Something which almost brought tears to my eyes is the way Caton describes that historic figure who, because of his conservative label, has been not only ignored, but unjustly attacked and the center of historical hate. Gral. Miguel Miramon, a career military man, a gentleman of unquestionable courage and honor. A man whom, before reaching 30 years of age, was the undefeated general and sore of Gral. Alvaro Obregon of his era. A man who was almost forced to assume the presidency which at first he did not accept. He was a great man who was loved and admired but who was sadly killed by a firing squad at the side of Maximilian.
As I read on I was shocked when the author painted the figure of Benito Juarez in a way that was different and unique to my thought and education. Caton describes a cruel and obsessed man who was looking not only to separate Church and State, but demonstrating uncontrollable hate, he wanted to destroy the Church. A liberal man who wanted to destroy the State's most important principles such as religious freedom, the respect of private property, and then, in such an autocratic way, Benito Juarez took over the presidency and stayed there until his death.
The author affirms the coincidences were much more than the differences between liberals and conservatives. He also describes the monumental effort of President Comonfort—one of three at the time— to conciliate the 2 factions and negotiate a government of unity. However, the stubbornness of both, Benito Juarez and the Catholic Church, sank the country into a war that even today its wounds still are not healed. The blind ambition of both started a religious war that if avoided, our present could be starkly different.
At my arrival to the middle of this interesting book, to me the most impressive fact has been the ruling that Miramon published in July 12, 1859. He first accepted that he had no experience to be President. Then he goes on to describe the chaos taking over the country. The most admirable fact is when he goes to the root of the problem. He affirmed his willingness to protect the interests of the Church but then the sentence: "Our country needs order, liberty, and guaranties. I have decided to take that path and, with the law and the canonic statutory, I am going to annihilate that virus which feeds and will keep feeding the war."

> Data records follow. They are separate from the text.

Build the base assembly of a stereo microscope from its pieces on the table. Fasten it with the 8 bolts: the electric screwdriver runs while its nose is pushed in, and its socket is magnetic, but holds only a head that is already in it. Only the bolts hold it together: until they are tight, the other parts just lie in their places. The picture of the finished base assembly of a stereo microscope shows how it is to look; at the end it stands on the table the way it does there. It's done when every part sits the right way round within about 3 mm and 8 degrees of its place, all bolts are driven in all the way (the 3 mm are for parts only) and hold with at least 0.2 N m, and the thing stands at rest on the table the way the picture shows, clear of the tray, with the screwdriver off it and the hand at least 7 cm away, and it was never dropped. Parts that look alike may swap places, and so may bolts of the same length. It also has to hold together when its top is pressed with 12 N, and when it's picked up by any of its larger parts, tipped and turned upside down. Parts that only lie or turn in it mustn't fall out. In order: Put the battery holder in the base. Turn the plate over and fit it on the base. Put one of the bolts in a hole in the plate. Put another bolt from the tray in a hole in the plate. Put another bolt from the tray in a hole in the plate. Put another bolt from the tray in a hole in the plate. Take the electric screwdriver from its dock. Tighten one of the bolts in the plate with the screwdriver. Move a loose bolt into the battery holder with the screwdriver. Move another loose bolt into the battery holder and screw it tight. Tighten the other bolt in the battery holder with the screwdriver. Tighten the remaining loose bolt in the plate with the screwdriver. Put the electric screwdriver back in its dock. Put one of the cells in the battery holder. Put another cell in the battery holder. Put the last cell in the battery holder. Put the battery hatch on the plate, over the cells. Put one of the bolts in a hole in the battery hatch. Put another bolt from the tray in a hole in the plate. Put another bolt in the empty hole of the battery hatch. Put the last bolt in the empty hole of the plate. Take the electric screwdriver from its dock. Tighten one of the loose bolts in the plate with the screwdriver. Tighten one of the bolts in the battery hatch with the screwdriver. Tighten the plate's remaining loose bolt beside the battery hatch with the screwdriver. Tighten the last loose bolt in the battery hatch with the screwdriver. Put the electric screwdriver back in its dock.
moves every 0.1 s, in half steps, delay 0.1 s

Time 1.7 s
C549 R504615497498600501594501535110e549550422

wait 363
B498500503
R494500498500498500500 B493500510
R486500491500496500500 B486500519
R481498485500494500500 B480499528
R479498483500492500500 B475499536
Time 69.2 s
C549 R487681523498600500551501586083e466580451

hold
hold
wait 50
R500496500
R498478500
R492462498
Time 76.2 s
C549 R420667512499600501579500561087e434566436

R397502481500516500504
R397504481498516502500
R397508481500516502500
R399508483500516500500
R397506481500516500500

That was the emergence of a reform and I would say a real liberal cutting Jefferson's style. The message was clear how the insulting wealth of the Church was the seed of discordance and should be subject to the law. The Church aware of the explosive situation had already accepted to give up something to keep some. This was the great opportunity for agreements.

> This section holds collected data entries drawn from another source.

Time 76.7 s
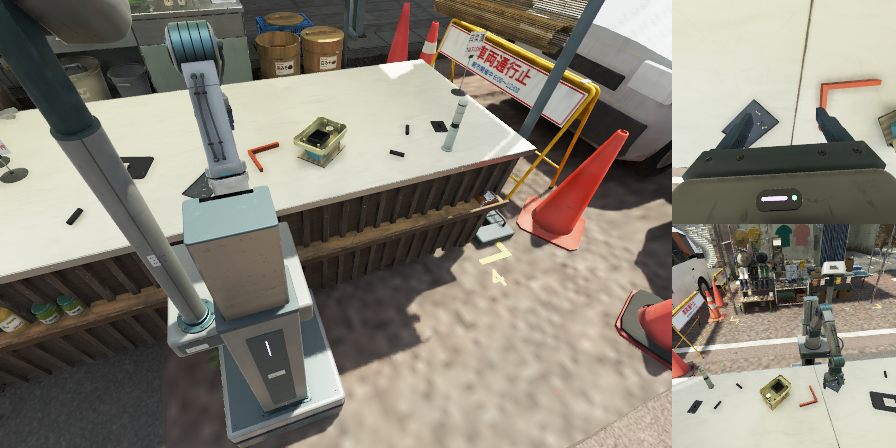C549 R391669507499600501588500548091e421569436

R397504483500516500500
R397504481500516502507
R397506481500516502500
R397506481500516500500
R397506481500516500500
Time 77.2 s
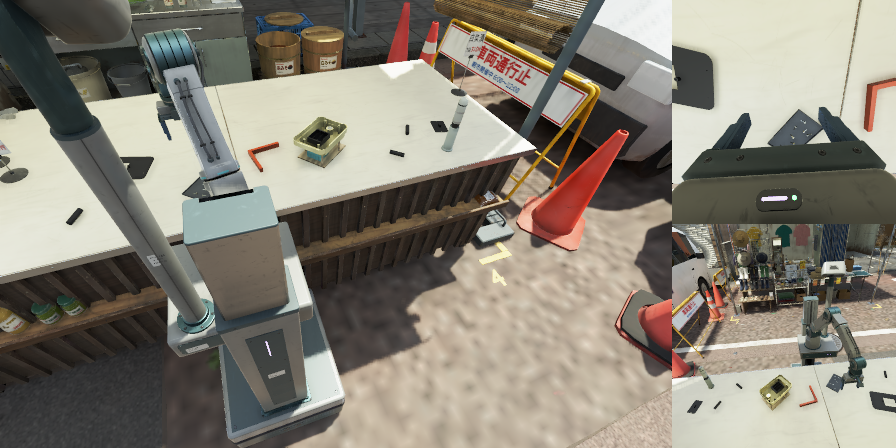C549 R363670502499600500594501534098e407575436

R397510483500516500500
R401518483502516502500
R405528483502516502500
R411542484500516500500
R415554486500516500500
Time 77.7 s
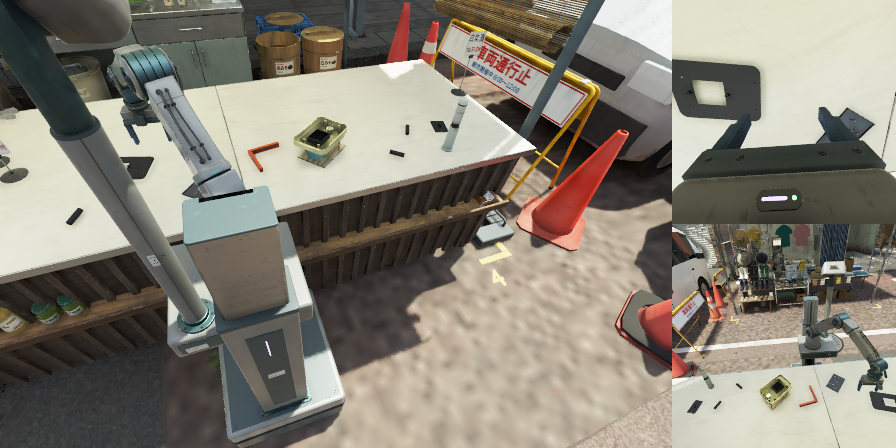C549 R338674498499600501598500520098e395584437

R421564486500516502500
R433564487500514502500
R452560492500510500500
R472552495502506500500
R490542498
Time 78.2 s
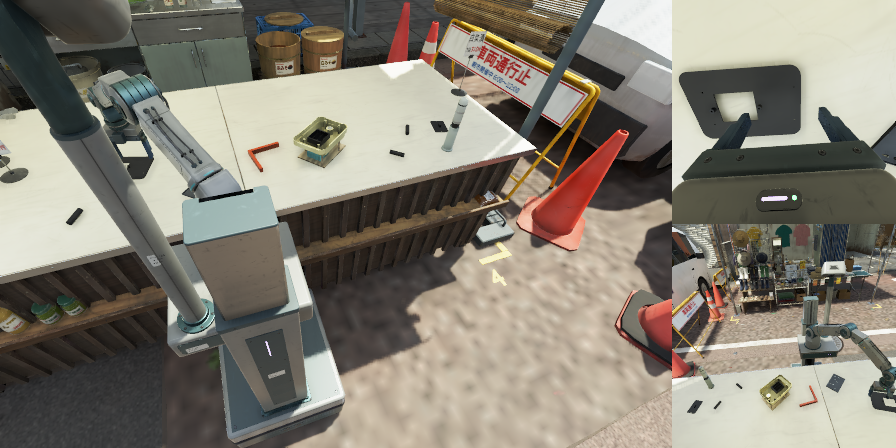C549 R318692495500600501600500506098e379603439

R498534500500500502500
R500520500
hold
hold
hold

The same day, Benito Juarez responded proclaiming his reforms deciding to expropriate all of the assets of the church, closing all convents, canceling religious confraternities and declaring the Catholic Church immoral and the worst enemy of the country. What Gral Miramon had proposed to do under the law, Juarez decided on the corner of tyranny. The big chance for Mexico had been sabotage and the real inferno started while Porfirio Diaz smiled.